Well written in two parts, the first two-thirds of this book is the story of Arthur, a young orphan shipped to Australia in 1947 without family or understanding. He has to leave behind everything he has ever known behind except for a "lucky key" he was given by his sister Kitty until the time they would be reunited, and the song London Bridge is Falling Down in his heart. Although his first sea voyage is miserable and his first years in the outback desperately hard, he grows to love the sea, the Ancient Mariner is his bible, and he becomes a master boat-builder. Life then takes a dive into deep dark water where he flounders for some years before finding `dry land' once again.
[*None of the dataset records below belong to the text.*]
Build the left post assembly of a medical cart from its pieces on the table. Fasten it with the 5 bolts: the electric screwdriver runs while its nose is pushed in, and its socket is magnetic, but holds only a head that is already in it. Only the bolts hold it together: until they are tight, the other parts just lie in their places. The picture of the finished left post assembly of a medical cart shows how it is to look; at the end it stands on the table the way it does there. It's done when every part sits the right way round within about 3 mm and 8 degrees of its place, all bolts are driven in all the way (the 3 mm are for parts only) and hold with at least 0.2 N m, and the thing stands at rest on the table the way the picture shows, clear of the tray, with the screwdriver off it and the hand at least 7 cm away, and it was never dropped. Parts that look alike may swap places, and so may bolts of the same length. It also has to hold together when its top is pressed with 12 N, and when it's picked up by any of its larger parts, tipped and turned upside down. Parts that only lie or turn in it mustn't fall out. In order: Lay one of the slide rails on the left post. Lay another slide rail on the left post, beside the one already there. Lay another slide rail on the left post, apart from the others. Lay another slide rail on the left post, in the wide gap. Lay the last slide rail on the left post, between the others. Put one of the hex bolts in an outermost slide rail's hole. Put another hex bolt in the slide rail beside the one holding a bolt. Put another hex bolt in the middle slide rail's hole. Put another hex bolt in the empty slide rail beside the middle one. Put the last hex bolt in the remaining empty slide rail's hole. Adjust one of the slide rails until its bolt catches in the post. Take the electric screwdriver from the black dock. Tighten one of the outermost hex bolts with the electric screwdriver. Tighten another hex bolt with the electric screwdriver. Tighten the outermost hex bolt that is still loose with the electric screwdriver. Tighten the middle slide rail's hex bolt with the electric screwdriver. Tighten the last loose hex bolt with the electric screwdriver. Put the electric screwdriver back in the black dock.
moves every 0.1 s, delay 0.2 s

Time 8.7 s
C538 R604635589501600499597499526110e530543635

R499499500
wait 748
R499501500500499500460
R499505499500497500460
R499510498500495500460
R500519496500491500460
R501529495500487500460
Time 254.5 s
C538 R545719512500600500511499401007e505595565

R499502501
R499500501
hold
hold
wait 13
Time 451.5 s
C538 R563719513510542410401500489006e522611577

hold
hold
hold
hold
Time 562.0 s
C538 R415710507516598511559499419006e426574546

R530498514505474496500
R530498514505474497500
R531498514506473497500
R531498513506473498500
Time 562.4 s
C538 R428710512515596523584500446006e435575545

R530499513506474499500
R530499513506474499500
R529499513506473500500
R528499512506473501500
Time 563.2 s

The second section of the book has a far more contemporary style: it is largely a diary of one-way conversational e-mails sent back home from the boat on which Allie, Arthur's daughter, returns to England. This is a single handed sailing from Australia to England in her late teens, a sort-of Ellen MacAthur-esque narrative for junior readers -that doesn't pull its punches. It's a long and arduous journey: a grim, cold and wet trip retracing her father's steps, and the highs and lows of Allie's mood on that long solitary journey mirror the towering dangerous waves. It's a triumphant ending though as the story comes full circle and the meaning of the `lucky key' ties into the underlying spirit of the book.
This vivid and realistic story, told in such different voices, interweaves the raw feeling of aloneness with the strength of family ties and raises the question of the importance of tracing who you are and where you came from, while glancing upon on a range of issues such as depression, gambling and cancer that drag you down as well as the things that lift you and give the strength and courage to go on. This raw and inescapable book will make you think and stretch your emotions - the lifes of Arthur and then Allie are as changeable in mood as the sea itself - rich fulfilling blues, dark jagged grey undercurrents & persistent stormy seas.
And if you enjoy this book (the first part in particular) the raw highs and lows of this, then you must try next the incredible Holes by Louis Sachar.